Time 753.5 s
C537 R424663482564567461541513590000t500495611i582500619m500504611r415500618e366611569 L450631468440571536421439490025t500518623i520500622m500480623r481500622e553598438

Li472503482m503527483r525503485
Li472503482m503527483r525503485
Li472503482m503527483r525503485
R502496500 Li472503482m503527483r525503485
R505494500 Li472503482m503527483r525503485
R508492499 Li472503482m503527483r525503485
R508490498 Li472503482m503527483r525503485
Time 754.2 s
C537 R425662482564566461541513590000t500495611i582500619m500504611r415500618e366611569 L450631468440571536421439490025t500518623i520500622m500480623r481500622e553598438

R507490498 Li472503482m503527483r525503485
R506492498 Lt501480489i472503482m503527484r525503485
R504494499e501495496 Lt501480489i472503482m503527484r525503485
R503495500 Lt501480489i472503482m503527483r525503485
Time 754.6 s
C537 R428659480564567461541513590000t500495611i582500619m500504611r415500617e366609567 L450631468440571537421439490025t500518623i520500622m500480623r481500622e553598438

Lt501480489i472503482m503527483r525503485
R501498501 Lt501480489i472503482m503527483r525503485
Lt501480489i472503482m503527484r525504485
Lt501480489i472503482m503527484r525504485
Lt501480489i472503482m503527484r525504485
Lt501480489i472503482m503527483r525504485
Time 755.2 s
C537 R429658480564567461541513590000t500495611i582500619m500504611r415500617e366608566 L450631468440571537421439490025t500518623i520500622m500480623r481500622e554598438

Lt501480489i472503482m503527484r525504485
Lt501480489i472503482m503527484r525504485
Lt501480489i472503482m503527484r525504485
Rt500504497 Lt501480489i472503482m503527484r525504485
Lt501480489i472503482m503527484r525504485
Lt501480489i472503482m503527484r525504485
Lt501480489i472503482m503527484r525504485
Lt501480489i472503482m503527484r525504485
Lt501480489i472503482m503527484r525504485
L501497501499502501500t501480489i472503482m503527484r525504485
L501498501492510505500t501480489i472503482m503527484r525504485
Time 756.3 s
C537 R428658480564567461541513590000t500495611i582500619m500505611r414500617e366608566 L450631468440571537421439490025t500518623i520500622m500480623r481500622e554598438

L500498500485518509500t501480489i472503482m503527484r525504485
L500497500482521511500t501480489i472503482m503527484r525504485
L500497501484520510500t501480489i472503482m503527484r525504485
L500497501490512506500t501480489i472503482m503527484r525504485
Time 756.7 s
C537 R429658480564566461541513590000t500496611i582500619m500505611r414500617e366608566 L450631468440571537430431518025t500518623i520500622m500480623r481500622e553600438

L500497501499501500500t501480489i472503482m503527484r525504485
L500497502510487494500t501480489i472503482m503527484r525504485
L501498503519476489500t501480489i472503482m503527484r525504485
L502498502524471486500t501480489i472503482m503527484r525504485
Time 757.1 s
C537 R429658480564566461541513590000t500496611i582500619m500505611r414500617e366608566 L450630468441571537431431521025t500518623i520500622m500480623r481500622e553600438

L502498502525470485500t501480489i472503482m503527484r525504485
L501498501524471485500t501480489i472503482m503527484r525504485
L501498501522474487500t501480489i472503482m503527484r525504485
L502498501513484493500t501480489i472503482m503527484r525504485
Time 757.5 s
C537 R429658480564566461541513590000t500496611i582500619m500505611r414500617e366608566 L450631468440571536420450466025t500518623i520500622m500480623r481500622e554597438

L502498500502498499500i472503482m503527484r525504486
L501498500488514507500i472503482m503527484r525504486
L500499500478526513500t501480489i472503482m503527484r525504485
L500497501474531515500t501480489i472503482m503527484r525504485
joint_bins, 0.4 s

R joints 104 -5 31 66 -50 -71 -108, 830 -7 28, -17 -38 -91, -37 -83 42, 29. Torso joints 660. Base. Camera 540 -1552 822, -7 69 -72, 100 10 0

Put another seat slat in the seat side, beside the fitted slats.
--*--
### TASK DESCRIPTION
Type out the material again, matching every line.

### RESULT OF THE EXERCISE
Time 753.5 s
C537 R424663482564567461541513590000t500495611i582500619m500504611r415500618e366611569 L450631468440571536421439490025t500518623i520500622m500480623r481500622e553598438

Li472503482m503527483r525503485
Li472503482m503527483r525503485
Li472503482m503527483r525503485
R502496500 Li472503482m503527483r525503485
R505494500 Li472503482m503527483r525503485
R508492499 Li472503482m503527483r525503485
R508490498 Li472503482m503527483r525503485
Time 754.2 s
C537 R425662482564566461541513590000t500495611i582500619m500504611r415500618e366611569 L450631468440571536421439490025t500518623i520500622m500480623r481500622e553598438

R507490498 Li472503482m503527483r525503485
R506492498 Lt501480489i472503482m503527484r525503485
R504494499e501495496 Lt501480489i472503482m503527484r525503485
R503495500 Lt501480489i472503482m503527483r525503485
Time 754.6 s
C537 R428659480564567461541513590000t500495611i582500619m500504611r415500617e366609567 L450631468440571537421439490025t500518623i520500622m500480623r481500622e553598438

Lt501480489i472503482m503527483r525503485
R501498501 Lt501480489i472503482m503527483r525503485
Lt501480489i472503482m503527484r525504485
Lt501480489i472503482m503527484r525504485
Lt501480489i472503482m503527484r525504485
Lt501480489i472503482m503527483r525504485
Time 755.2 s
C537 R429658480564567461541513590000t500495611i582500619m500504611r415500617e366608566 L450631468440571537421439490025t500518623i520500622m500480623r481500622e554598438

Lt501480489i472503482m503527484r525504485
Lt501480489i472503482m503527484r525504485
Lt501480489i472503482m503527484r525504485
Rt500504497 Lt501480489i472503482m503527484r525504485
Lt501480489i472503482m503527484r525504485
Lt501480489i472503482m503527484r525504485
Lt501480489i472503482m503527484r525504485
Lt501480489i472503482m503527484r525504485
Lt501480489i472503482m503527484r525504485
L501497501499502501500t501480489i472503482m503527484r525504485
L501498501492510505500t501480489i472503482m503527484r525504485
Time 756.3 s
C537 R428658480564567461541513590000t500495611i582500619m500505611r414500617e366608566 L450631468440571537421439490025t500518623i520500622m500480623r481500622e554598438

L500498500485518509500t501480489i472503482m503527484r525504485
L500497500482521511500t501480489i472503482m503527484r525504485
L500497501484520510500t501480489i472503482m503527484r525504485
L500497501490512506500t501480489i472503482m503527484r525504485
Time 756.7 s
C537 R429658480564566461541513590000t500496611i582500619m500505611r414500617e366608566 L450631468440571537430431518025t500518623i520500622m500480623r481500622e553600438

L500497501499501500500t501480489i472503482m503527484r525504485
L500497502510487494500t501480489i472503482m503527484r525504485
L501498503519476489500t501480489i472503482m503527484r525504485
L502498502524471486500t501480489i472503482m503527484r525504485
Time 757.1 s
C537 R429658480564566461541513590000t500496611i582500619m500505611r414500617e366608566 L450630468441571537431431521025t500518623i520500622m500480623r481500622e553600438

L502498502525470485500t501480489i472503482m503527484r525504485
L501498501524471485500t501480489i472503482m503527484r525504485
L501498501522474487500t501480489i472503482m503527484r525504485
L502498501513484493500t501480489i472503482m503527484r525504485
Time 757.5 s
C537 R429658480564566461541513590000t500496611i582500619m500505611r414500617e366608566 L450631468440571536420450466025t500518623i520500622m500480623r481500622e554597438

L502498500502498499500i472503482m503527484r525504486
L501498500488514507500i472503482m503527484r525504486
L500499500478526513500t501480489i472503482m503527484r525504485
L500497501474531515500t501480489i472503482m503527484r525504485
joint_bins, 0.4 s

R joints 104 -5 31 66 -50 -71 -108, 830 -7 28, -17 -38 -91, -37 -83 42, 29. Torso joints 660. Base. Camera 540 -1552 822, -7 69 -72, 100 10 0

Put another seat slat in the seat side, beside the fitted slats.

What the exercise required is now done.